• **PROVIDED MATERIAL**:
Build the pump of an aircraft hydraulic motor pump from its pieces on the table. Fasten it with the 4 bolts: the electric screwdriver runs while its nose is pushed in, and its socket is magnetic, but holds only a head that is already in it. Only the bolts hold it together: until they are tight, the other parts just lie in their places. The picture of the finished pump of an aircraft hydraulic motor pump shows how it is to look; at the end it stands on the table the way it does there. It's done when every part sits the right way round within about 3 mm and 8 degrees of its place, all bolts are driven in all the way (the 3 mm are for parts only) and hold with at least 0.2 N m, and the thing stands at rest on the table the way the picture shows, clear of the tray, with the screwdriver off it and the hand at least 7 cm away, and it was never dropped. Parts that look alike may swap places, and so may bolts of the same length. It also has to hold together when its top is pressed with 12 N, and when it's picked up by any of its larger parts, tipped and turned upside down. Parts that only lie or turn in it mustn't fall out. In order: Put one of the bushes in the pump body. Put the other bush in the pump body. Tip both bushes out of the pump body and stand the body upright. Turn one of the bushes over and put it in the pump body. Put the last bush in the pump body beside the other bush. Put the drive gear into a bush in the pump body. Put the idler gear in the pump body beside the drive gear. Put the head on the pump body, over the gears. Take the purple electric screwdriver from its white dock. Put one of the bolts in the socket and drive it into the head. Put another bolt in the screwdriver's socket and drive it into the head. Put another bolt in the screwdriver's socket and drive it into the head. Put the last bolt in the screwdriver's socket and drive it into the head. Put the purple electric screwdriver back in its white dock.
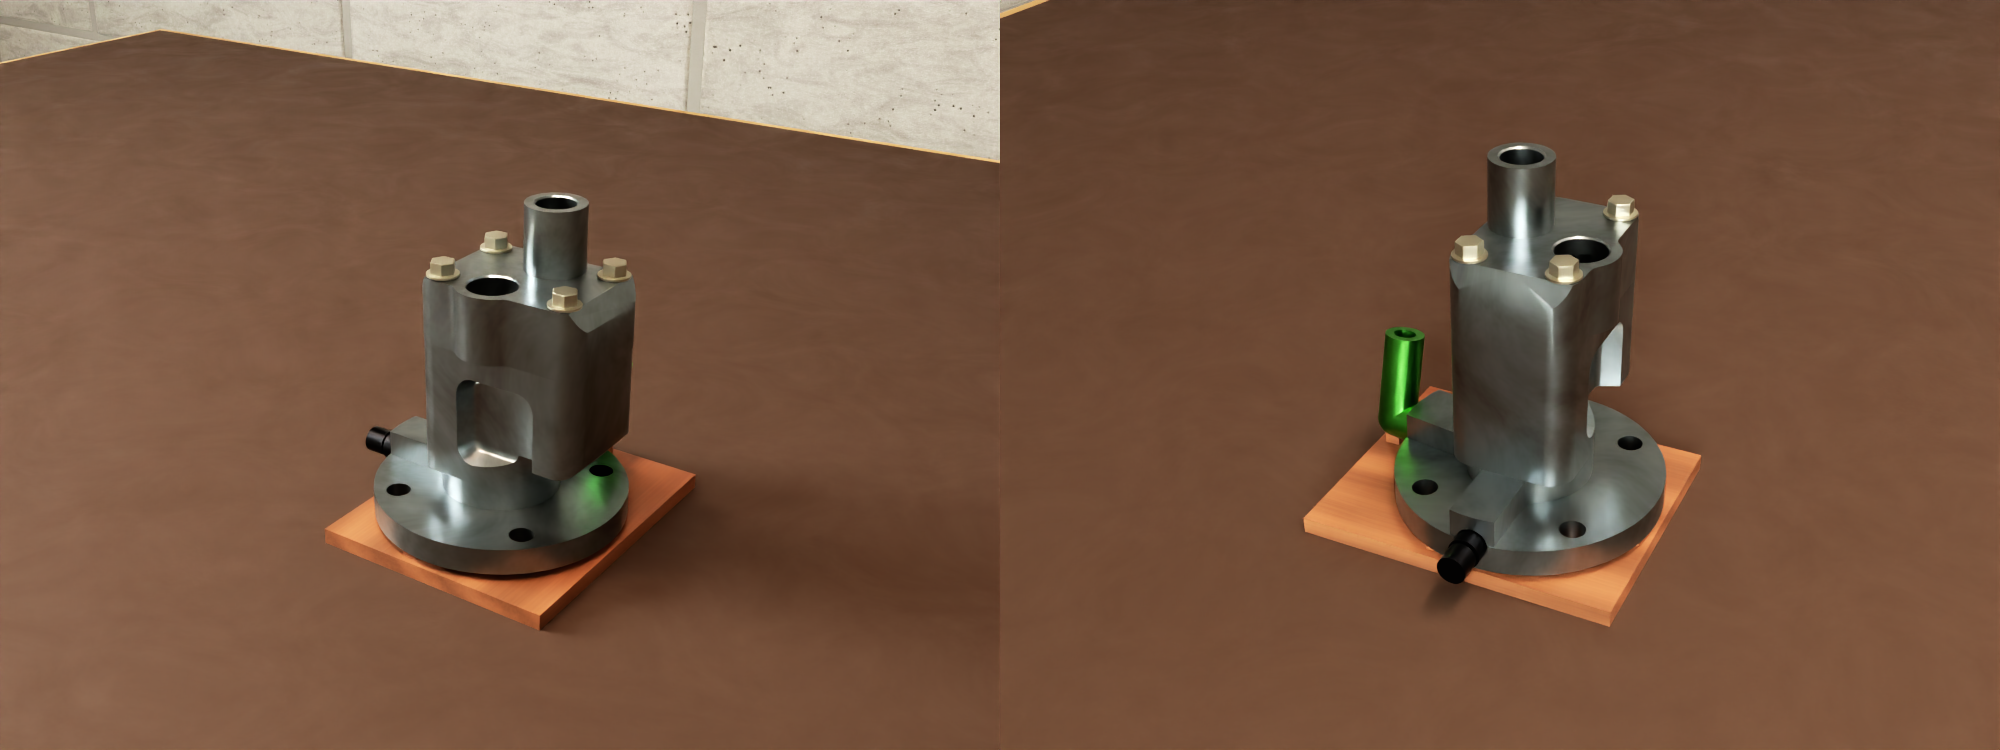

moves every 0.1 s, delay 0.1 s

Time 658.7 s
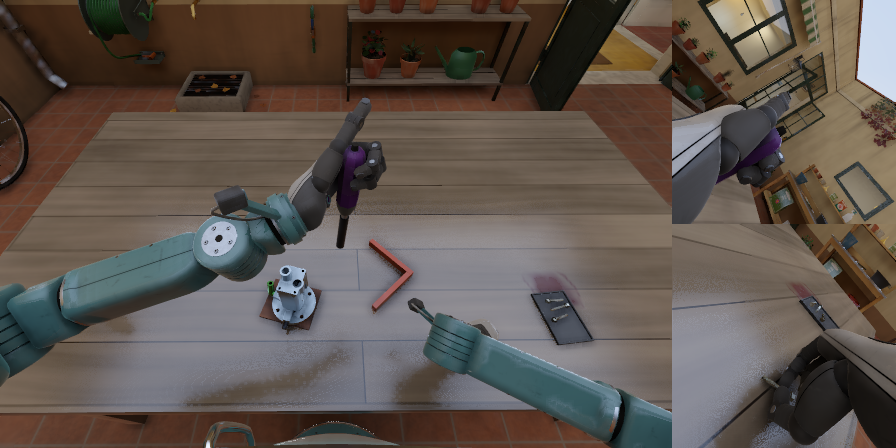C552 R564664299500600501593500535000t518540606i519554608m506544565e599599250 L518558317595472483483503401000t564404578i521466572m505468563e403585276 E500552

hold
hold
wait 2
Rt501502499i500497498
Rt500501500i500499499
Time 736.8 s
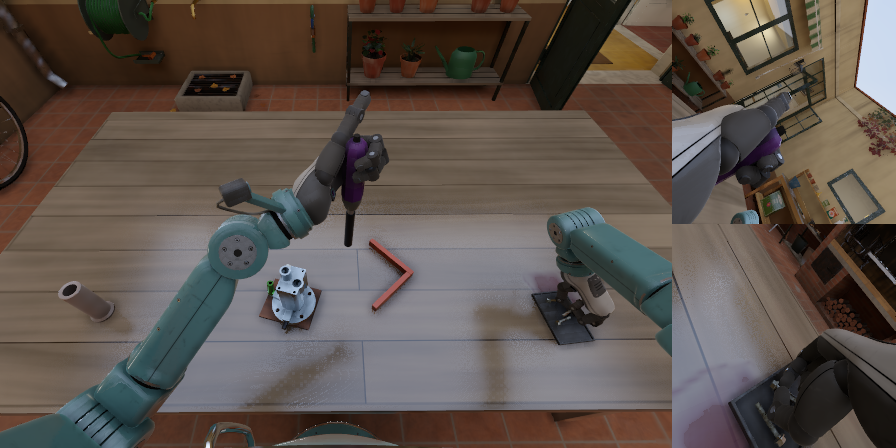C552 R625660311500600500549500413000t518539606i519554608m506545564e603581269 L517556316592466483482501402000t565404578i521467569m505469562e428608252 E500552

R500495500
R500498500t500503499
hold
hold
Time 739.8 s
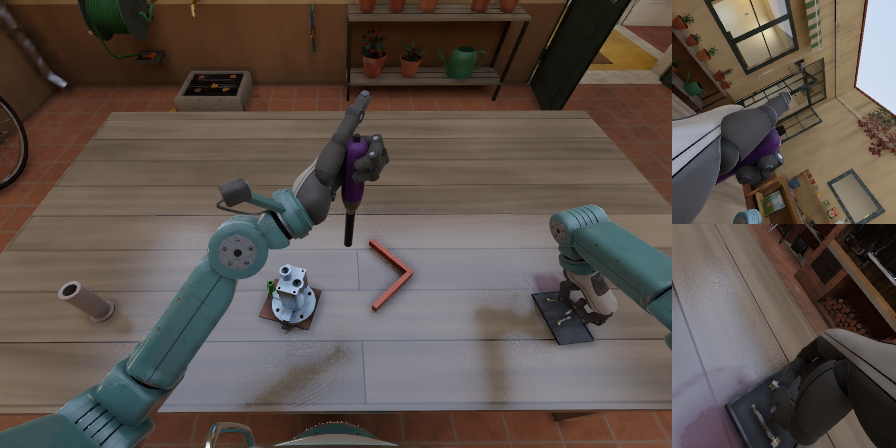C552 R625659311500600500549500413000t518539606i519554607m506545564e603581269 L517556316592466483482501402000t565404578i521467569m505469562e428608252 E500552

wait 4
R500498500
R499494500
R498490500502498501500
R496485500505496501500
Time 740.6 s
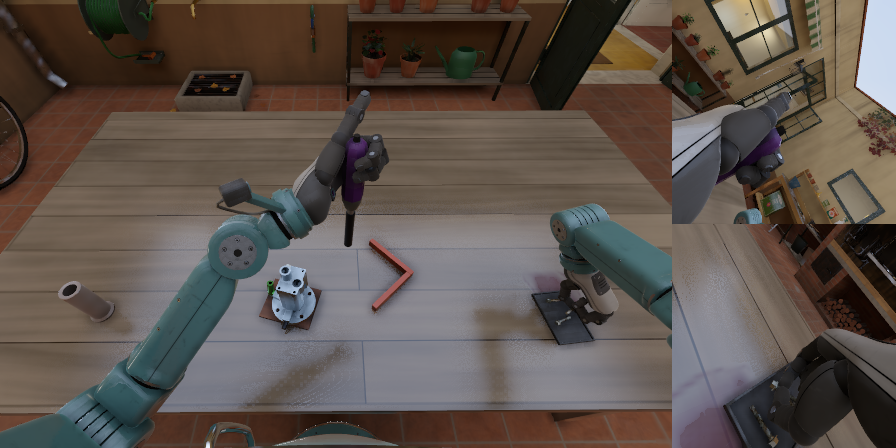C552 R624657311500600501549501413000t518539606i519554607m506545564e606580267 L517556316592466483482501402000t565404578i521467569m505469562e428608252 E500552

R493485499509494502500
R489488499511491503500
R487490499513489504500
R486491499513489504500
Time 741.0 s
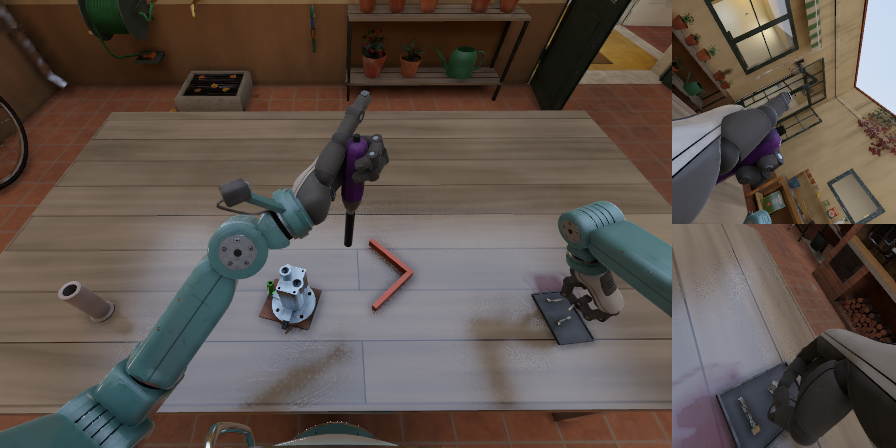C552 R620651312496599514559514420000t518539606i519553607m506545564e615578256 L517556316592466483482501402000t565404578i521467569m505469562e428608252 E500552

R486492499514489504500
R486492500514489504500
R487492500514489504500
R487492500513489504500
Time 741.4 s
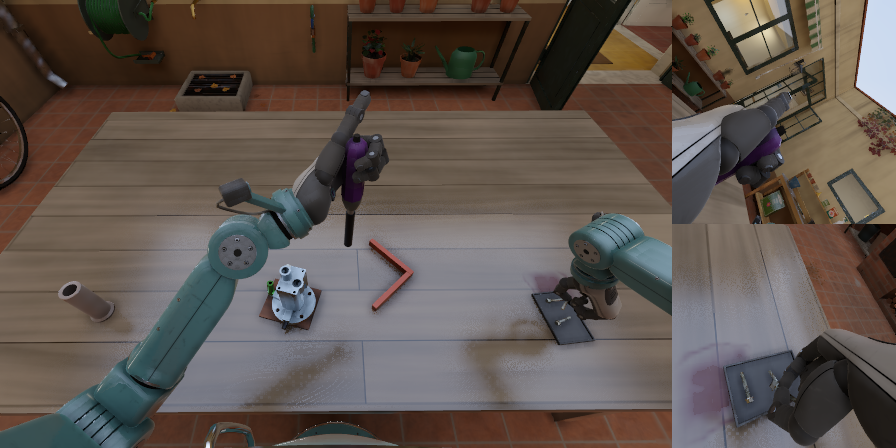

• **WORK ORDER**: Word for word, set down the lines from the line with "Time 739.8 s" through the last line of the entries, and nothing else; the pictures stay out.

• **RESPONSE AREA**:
Time 739.8 s
C552 R625659311500600500549500413000t518539606i519554607m506545564e603581269 L517556316592466483482501402000t565404578i521467569m505469562e428608252 E500552

wait 4
R500498500
R499494500
R498490500502498501500
R496485500505496501500
Time 740.6 s
C552 R624657311500600501549501413000t518539606i519554607m506545564e606580267 L517556316592466483482501402000t565404578i521467569m505469562e428608252 E500552

R493485499509494502500
R489488499511491503500
R487490499513489504500
R486491499513489504500
Time 741.0 s
C552 R620651312496599514559514420000t518539606i519553607m506545564e615578256 L517556316592466483482501402000t565404578i521467569m505469562e428608252 E500552

R486492499514489504500
R486492500514489504500
R487492500514489504500
R487492500513489504500
Time 741.4 s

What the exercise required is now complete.